바난 정 ( 세프포독심 프로세틸 100mg ) 에 대한 포독수 정의 생물학적 동등성
조성완(Seong Wan Cho),이지혜(Ji Hye Lee),송일용(Il Yong Song),이상길(Sang Kil Lee),차영주(Young Joo Cha),최영욱(Young Wook Choi) 한국약제학회 1999 Journal of Pharmaceutical Investigation Vol.29 No.3
Bioequivalence study of two cefpodoxime preparations, the test drug (Banan^ⓡ: Hanil Pharmaceutical Co., Ltd.) and the reference drug (Podox^ⓡ: Chong Kun Dang Pharmaceutical Co., Ltd.), was conducted according to the guidelines of Korea Food and Drug Administration (KFDA). Sixteen healthy male volunteers, 23.81±2.13 years old and 63.34 ±4.84 ㎏ of body weight in average, were divided randomly into two groups and administered the drug orally at the dose of 200 ㎎ as cefpodoxime proxetil in a 2×2 crossover study. Plasma concentrations of cefpodoxime were analysed by HPLC method for 12 hr after administration. The AUC_(0-12hr) was calculated by the linear trapezoidal rule method, The C_(max) and T_(max) were compiled directly from the plasma drug concentration-time data. Student`s t-test indicated no significant differences between the formulations in these parameters.
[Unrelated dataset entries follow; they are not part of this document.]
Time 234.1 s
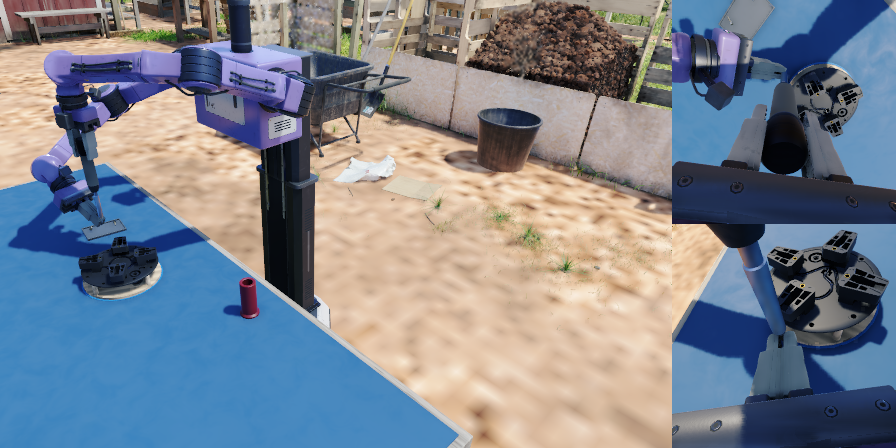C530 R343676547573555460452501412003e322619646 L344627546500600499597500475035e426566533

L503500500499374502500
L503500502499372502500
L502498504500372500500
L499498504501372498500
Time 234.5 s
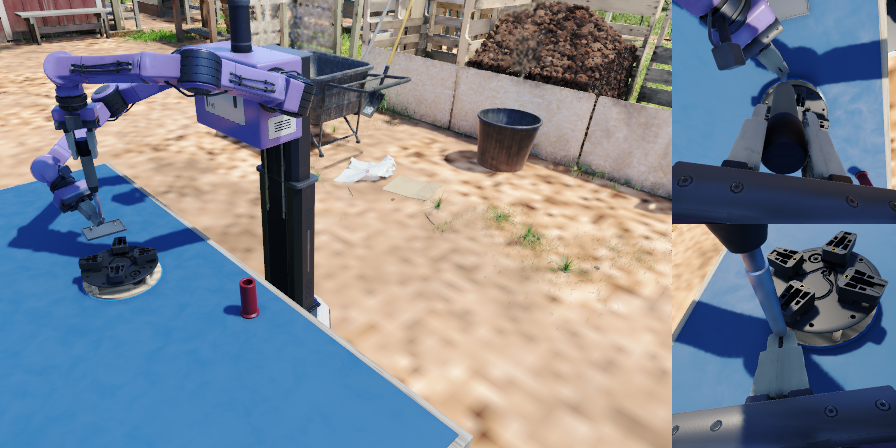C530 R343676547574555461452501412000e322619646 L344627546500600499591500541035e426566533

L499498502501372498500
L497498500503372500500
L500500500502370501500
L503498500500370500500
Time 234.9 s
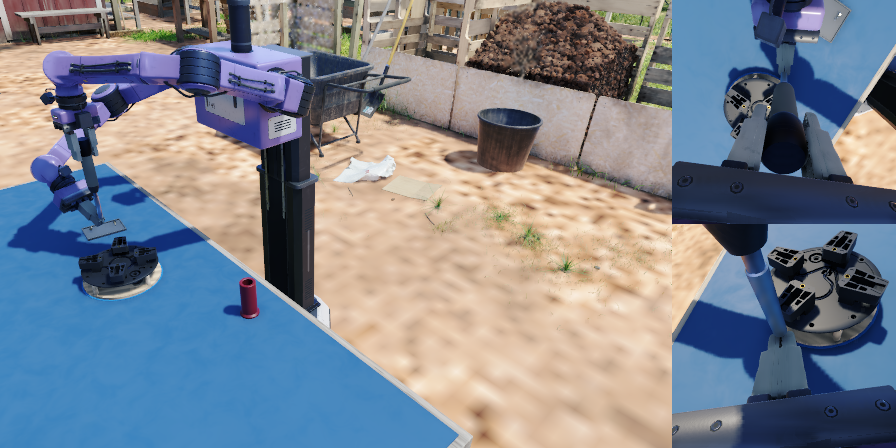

Analysis of variance (ANOVA) revealed that there were no differences in AUC, C_(max), and T_(max) between the formulations. The apparent differences between the formulations were far less than 20% (e.g., 4.31, 1.99 and 4.30% for AUC, C_(max), and T_(max), respectively). Minimum detectable differences (%) between the formulations at α = 0.05 and 1-β=0.8 were less than 20% (e.g., 13.89, 13.88, and 16.97% for AUC, C_(max), and T_(max), respectively). The 90% confidence intervals for these parameters were also within ±20% (e.g., -5.58∼14.20, -7.89∼11.88, and -7.78∼16.38% for AUC, C_(max), and T_(max), respectively). These results satisfied the bioequivalence criteria of KFDA guidelines, indicating that the two formulations of cefpodoxime were bioequivalent.